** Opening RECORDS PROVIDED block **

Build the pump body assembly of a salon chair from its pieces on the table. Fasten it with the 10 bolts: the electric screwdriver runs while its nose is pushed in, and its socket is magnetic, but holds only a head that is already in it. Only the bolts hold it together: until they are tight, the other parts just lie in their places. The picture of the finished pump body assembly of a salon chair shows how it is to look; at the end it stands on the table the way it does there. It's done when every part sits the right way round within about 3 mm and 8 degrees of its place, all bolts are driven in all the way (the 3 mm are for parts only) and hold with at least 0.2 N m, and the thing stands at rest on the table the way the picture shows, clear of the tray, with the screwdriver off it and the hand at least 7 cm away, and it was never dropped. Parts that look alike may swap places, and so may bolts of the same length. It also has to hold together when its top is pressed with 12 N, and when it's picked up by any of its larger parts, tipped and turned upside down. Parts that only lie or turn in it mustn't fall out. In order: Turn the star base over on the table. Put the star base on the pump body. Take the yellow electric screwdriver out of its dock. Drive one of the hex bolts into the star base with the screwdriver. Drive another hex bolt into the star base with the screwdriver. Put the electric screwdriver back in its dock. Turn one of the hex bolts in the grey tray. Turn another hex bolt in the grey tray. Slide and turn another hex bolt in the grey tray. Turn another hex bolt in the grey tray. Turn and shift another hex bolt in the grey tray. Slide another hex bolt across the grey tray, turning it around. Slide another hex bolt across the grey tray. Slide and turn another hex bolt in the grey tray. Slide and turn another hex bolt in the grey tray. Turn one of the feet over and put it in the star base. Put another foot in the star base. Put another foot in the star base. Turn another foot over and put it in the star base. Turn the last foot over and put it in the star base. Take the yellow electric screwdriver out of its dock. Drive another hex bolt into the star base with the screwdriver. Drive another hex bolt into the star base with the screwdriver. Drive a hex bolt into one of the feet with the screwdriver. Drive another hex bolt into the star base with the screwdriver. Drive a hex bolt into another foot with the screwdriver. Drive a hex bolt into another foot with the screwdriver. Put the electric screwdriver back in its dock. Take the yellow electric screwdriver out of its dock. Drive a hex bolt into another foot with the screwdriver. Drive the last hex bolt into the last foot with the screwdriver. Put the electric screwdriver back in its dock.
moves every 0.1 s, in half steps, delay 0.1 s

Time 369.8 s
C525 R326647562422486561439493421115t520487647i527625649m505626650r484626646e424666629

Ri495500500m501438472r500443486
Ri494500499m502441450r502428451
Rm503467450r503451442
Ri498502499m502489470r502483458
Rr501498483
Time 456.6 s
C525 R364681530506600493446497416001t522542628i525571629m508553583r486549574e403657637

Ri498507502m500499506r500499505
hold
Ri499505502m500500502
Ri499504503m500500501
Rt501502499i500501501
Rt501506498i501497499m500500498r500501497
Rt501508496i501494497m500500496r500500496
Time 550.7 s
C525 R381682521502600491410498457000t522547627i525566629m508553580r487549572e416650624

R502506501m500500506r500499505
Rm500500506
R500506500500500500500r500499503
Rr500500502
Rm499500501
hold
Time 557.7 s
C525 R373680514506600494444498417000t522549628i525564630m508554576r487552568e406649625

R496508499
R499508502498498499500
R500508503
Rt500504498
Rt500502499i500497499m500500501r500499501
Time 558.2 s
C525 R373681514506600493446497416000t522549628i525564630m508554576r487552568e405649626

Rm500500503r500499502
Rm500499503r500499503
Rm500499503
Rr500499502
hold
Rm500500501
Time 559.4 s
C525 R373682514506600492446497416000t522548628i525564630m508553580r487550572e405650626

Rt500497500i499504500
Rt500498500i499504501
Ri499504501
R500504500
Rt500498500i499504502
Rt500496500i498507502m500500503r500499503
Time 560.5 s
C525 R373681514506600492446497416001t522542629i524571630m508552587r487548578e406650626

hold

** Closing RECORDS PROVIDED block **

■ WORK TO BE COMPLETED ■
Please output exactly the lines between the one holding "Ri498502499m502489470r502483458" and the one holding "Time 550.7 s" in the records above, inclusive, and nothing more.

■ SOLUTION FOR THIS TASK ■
Ri498502499m502489470r502483458
Rr501498483
Time 456.6 s
C525 R364681530506600493446497416001t522542628i525571629m508553583r486549574e403657637

Ri498507502m500499506r500499505
hold
Ri499505502m500500502
Ri499504503m500500501
Rt501502499i500501501
Rt501506498i501497499m500500498r500501497
Rt501508496i501494497m500500496r500500496
Time 550.7 s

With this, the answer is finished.